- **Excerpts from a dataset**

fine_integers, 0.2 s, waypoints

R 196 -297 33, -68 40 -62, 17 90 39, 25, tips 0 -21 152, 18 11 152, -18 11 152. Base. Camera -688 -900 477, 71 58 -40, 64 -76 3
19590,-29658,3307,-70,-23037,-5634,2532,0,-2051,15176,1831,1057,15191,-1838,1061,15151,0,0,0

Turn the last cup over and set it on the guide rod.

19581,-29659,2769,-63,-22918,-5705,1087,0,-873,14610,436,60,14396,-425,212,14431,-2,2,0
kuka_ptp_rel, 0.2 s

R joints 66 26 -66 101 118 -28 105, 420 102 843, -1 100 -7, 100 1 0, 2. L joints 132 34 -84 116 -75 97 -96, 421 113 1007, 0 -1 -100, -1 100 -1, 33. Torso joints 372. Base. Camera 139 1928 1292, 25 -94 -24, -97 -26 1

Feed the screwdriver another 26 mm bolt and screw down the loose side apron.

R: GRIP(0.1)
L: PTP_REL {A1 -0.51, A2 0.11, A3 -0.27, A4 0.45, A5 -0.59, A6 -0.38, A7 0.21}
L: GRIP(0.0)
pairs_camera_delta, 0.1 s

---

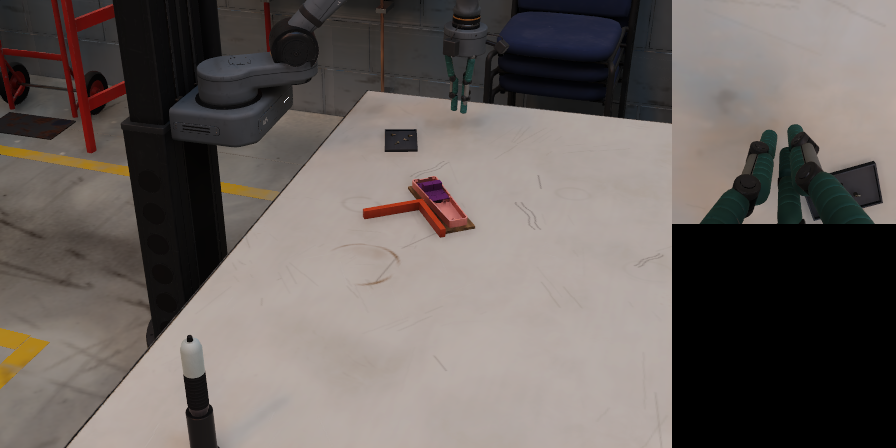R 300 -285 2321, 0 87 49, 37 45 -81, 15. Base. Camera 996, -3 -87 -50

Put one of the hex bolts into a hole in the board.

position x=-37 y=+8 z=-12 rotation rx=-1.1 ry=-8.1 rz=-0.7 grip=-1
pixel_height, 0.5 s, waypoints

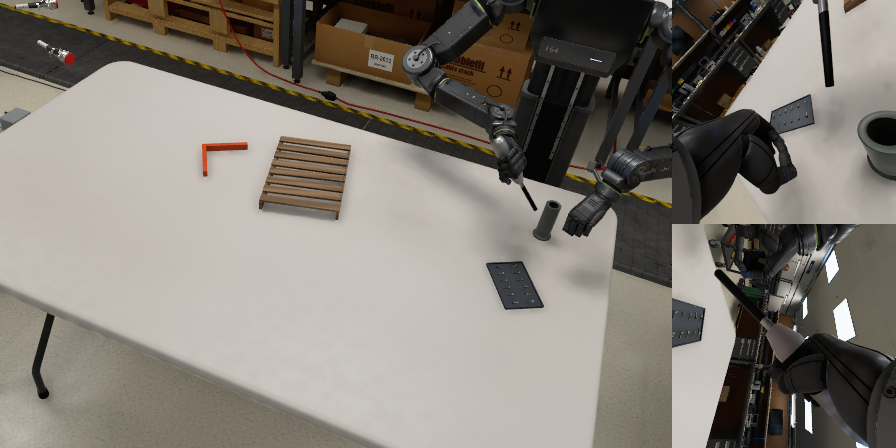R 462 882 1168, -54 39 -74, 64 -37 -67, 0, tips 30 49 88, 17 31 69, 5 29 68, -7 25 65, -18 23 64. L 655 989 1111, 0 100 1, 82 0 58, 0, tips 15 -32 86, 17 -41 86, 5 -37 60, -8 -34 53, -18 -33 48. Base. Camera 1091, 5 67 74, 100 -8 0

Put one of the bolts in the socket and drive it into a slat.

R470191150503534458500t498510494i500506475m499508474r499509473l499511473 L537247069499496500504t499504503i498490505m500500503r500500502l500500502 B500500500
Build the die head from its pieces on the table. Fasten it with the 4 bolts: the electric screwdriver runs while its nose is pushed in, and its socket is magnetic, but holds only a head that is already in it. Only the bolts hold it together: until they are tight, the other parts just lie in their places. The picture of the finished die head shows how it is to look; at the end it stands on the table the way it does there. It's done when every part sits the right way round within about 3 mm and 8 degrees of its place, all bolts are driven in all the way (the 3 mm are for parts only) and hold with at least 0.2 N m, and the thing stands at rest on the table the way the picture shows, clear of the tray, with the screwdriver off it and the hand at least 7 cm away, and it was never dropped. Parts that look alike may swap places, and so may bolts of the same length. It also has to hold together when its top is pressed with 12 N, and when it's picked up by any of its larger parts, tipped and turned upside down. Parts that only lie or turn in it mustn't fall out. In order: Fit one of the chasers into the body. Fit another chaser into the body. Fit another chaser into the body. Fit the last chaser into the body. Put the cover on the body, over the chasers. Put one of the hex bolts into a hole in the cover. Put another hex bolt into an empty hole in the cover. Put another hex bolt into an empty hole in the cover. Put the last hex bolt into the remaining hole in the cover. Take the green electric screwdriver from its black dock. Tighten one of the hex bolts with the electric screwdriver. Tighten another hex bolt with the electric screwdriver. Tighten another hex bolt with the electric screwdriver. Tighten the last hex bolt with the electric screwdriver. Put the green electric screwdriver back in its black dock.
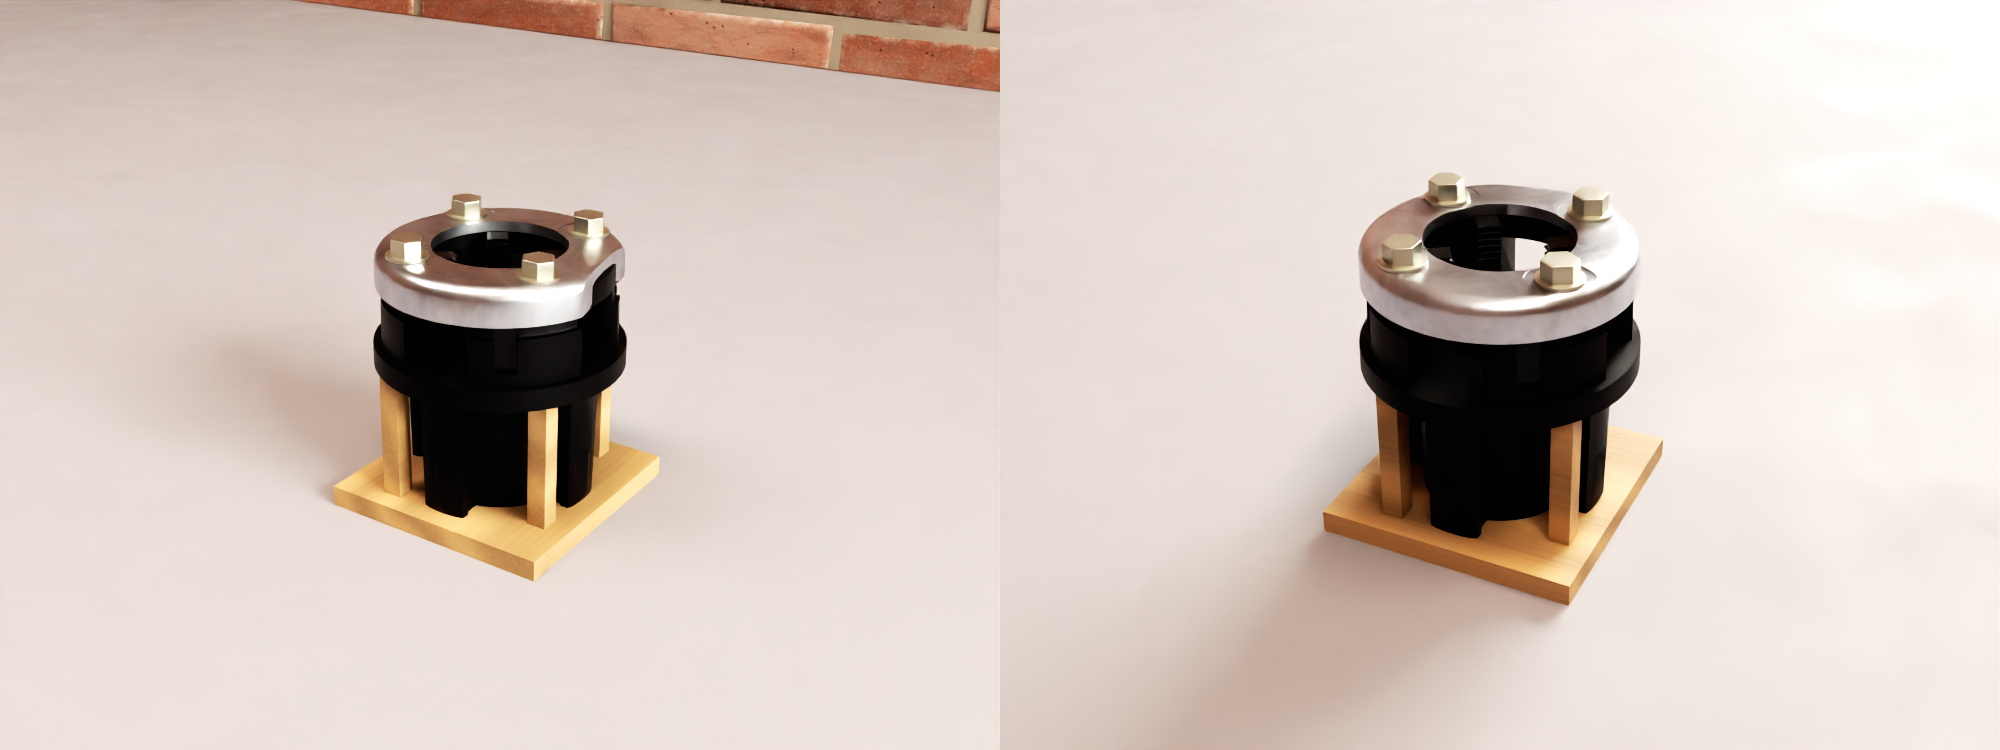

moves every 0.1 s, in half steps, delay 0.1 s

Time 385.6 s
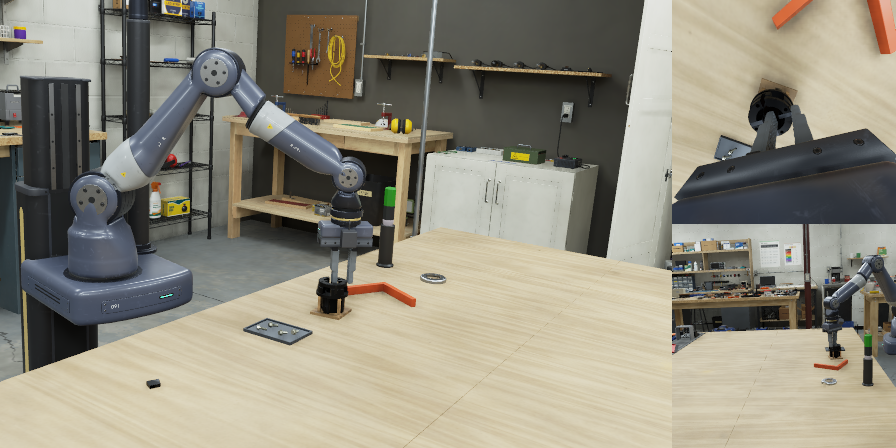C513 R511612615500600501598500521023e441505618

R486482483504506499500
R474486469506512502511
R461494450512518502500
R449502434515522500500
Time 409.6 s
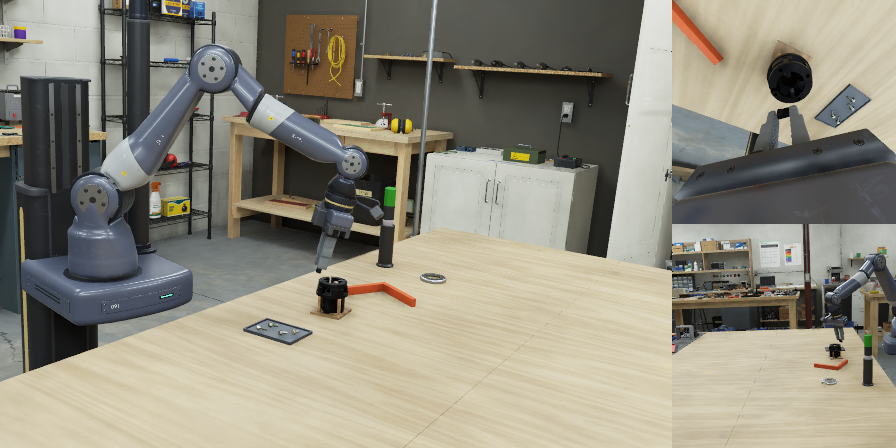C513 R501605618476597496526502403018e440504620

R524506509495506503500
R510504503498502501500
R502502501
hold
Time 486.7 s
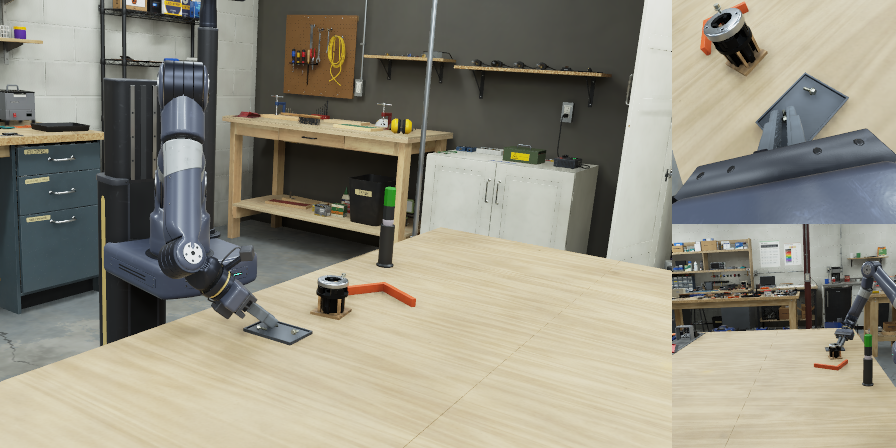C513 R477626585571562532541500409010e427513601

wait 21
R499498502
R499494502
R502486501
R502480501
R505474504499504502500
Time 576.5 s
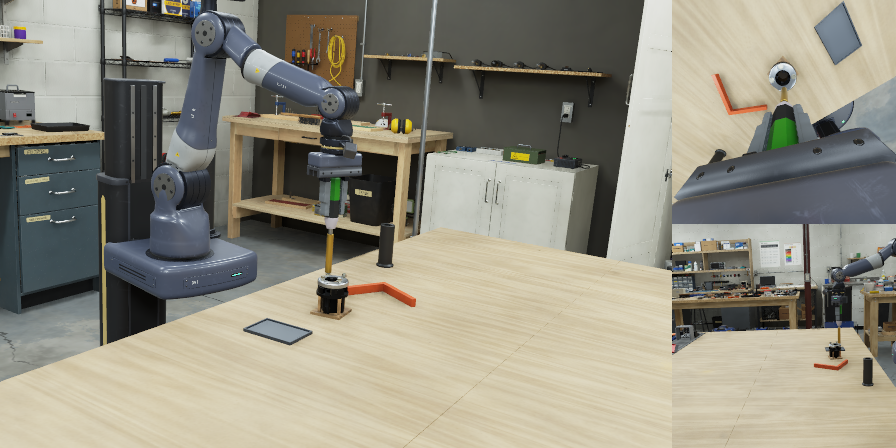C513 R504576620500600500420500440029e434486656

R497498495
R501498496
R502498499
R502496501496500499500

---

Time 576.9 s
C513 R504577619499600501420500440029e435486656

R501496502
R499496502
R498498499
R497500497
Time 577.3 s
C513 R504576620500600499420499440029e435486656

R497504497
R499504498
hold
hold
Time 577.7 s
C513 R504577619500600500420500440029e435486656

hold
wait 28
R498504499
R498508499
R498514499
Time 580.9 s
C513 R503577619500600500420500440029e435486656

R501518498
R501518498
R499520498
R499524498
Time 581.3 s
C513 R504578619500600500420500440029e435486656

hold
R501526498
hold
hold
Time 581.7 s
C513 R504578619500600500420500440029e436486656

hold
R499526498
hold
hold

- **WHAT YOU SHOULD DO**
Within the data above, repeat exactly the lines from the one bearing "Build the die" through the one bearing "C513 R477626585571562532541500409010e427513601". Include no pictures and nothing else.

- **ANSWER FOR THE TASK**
Build the die head from its pieces on the table. Fasten it with the 4 bolts: the electric screwdriver runs while its nose is pushed in, and its socket is magnetic, but holds only a head that is already in it. Only the bolts hold it together: until they are tight, the other parts just lie in their places. The picture of the finished die head shows how it is to look; at the end it stands on the table the way it does there. It's done when every part sits the right way round within about 3 mm and 8 degrees of its place, all bolts are driven in all the way (the 3 mm are for parts only) and hold with at least 0.2 N m, and the thing stands at rest on the table the way the picture shows, clear of the tray, with the screwdriver off it and the hand at least 7 cm away, and it was never dropped. Parts that look alike may swap places, and so may bolts of the same length. It also has to hold together when its top is pressed with 12 N, and when it's picked up by any of its larger parts, tipped and turned upside down. Parts that only lie or turn in it mustn't fall out. In order: Fit one of the chasers into the body. Fit another chaser into the body. Fit another chaser into the body. Fit the last chaser into the body. Put the cover on the body, over the chasers. Put one of the hex bolts into a hole in the cover. Put another hex bolt into an empty hole in the cover. Put another hex bolt into an empty hole in the cover. Put the last hex bolt into the remaining hole in the cover. Take the green electric screwdriver from its black dock. Tighten one of the hex bolts with the electric screwdriver. Tighten another hex bolt with the electric screwdriver. Tighten another hex bolt with the electric screwdriver. Tighten the last hex bolt with the electric screwdriver. Put the green electric screwdriver back in its black dock.

moves every 0.1 s, in half steps, delay 0.1 s

Time 385.6 s
C513 R511612615500600501598500521023e441505618

R486482483504506499500
R474486469506512502511
R461494450512518502500
R449502434515522500500
Time 409.6 s
C513 R501605618476597496526502403018e440504620

R524506509495506503500
R510504503498502501500
R502502501
hold
Time 486.7 s
C513 R477626585571562532541500409010e427513601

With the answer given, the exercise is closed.